この記事を書いた人|ひざき
米国株をメインに資産運用中。AIと一緒に自動売買システムを自作し、ペーパー口座での売買実績を毎週そのまま公開しています。自分の資産額も毎週公開中。専門家ではなく、いま実際に手を動かしている個人投資家の目線で書いています。→ プロフィール
みなさん、「NYダウは史上最高値なのに、ナスダックは下がっている」というニュースを見て、頭の中が「?」になったことはありませんか?
私は昨日の記事でNYダウの史上最高値についてお話ししましたが、実はその裏側で、ナスダックや半導体株はけっこう売られています。同じ米国株なのに、なぜこんなにバラバラの動きをするのでしょうか。
その答えのカギが、今回のテーマ「セクターローテーション(循環物色)」です。2026年7月の実際の相場を例に、初心者の方にもわかりやすく解説していきます!!
2026年7月の相場で何が起きているのか
まずは実際の数字から見てみましょう。2026年7月7日(現地時間)の米国市場は、次のような結果でした。
| 指数 | 終値 | 前日比 |
|---|---|---|
| NYダウ | 52,925.15 | -0.25% |
| S&P500 | 7,503.85 | -0.45% |
| ナスダック総合 | 25,818.69 | -1.16% |
ナスダックの下げがひときわ大きいですよね。中身を見ると、半導体大手のマイクロン・テクノロジーが4.7%安、半導体ETFのSMHが3%超の下落と、AI・半導体関連が集中的に売られました(2026年7月7日時点)。一方で、直前の週までNYダウ(米国を代表する30社で構成される株価指数)は史上最高値を更新していたのです。下のチャートは、NYダウに連動するETF「DIA」の値動きです。

つまり「株全体が売られた」のではなく、「AI・半導体からお金が抜けて、別の場所に移動した」というのが今の相場の姿です。
セクターローテーション(循環物色)とは?
セクターローテーションとは、投資家のお金が特定のセクター(ハイテク、エネルギー、金融といった業種グループ)から別のセクターへ、ぐるぐると移動していく現象のことです。日本語では「循環物色」とも呼ばれます。

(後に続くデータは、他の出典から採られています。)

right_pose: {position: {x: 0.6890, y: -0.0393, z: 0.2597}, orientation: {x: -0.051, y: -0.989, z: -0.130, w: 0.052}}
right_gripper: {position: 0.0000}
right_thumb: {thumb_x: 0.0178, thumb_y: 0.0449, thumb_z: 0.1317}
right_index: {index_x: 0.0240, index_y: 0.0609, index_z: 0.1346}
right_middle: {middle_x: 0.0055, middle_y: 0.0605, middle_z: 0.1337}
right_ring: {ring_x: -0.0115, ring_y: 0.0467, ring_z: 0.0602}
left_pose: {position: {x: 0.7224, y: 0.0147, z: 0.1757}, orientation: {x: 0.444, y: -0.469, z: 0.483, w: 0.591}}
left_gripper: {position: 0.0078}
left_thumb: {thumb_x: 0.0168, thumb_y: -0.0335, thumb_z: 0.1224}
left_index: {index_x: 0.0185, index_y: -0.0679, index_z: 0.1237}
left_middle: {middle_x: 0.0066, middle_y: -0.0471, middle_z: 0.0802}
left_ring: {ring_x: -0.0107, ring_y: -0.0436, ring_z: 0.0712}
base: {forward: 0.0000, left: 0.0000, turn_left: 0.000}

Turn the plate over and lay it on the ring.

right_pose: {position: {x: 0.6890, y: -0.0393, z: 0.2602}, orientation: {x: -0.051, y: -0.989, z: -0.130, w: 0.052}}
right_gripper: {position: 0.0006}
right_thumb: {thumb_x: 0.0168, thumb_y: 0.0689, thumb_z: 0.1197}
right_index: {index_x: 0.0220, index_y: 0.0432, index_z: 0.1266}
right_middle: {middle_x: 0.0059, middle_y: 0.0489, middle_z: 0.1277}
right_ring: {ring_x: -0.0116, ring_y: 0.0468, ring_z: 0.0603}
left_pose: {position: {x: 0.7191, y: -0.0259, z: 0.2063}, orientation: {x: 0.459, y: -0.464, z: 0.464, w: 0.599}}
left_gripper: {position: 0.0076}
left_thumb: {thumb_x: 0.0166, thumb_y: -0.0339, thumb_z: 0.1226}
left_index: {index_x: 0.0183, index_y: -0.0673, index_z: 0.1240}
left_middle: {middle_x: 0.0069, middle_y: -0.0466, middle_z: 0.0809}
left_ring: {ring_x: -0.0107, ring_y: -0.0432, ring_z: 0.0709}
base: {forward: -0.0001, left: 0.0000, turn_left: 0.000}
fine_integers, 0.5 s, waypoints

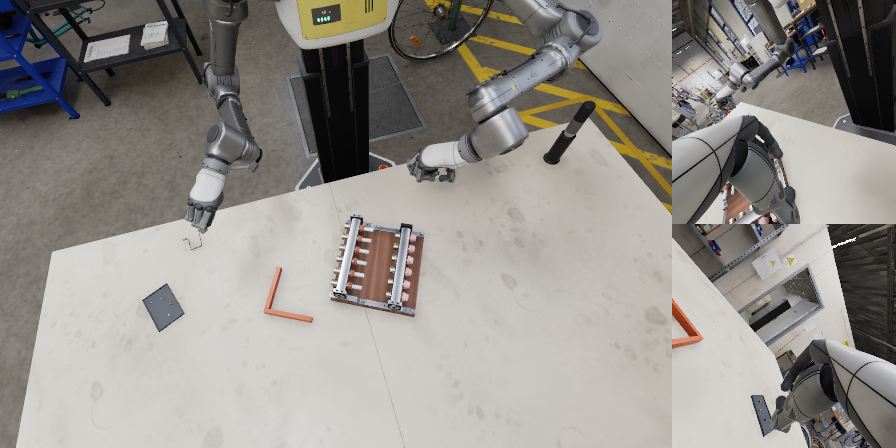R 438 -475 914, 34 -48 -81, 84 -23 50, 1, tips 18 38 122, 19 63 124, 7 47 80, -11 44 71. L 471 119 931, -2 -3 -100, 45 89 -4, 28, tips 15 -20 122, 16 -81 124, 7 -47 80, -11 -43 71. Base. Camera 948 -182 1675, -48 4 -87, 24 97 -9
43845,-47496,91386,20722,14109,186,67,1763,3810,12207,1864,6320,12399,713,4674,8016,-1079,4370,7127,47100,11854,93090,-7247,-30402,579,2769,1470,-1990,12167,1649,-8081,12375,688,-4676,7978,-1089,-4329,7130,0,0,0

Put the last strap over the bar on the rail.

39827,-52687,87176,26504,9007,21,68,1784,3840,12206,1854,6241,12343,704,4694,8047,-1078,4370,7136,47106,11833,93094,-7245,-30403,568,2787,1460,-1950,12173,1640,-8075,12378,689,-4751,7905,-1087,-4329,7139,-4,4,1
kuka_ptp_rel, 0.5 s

- 景気や金利の局面によって、買われやすいセクターは変わる
- 上がりすぎたセクターには利益確定売りが出やすい
- 出遅れている(まだ割安な)セクターにお金が向かいやすい
イメージとしては、パーティー会場で人気の料理テーブルに人が集まりすぎると、だんだん隣の空いているテーブルへ人が流れていく…そんな感じです。株式市場でも「混みすぎた場所」からお金が逃げて、「空いている場所」に流れ込むわけですね。
ちなみに米国株の主なセクターには、次のようなものがあります。それぞれ「強い局面」が違うのがポイントです。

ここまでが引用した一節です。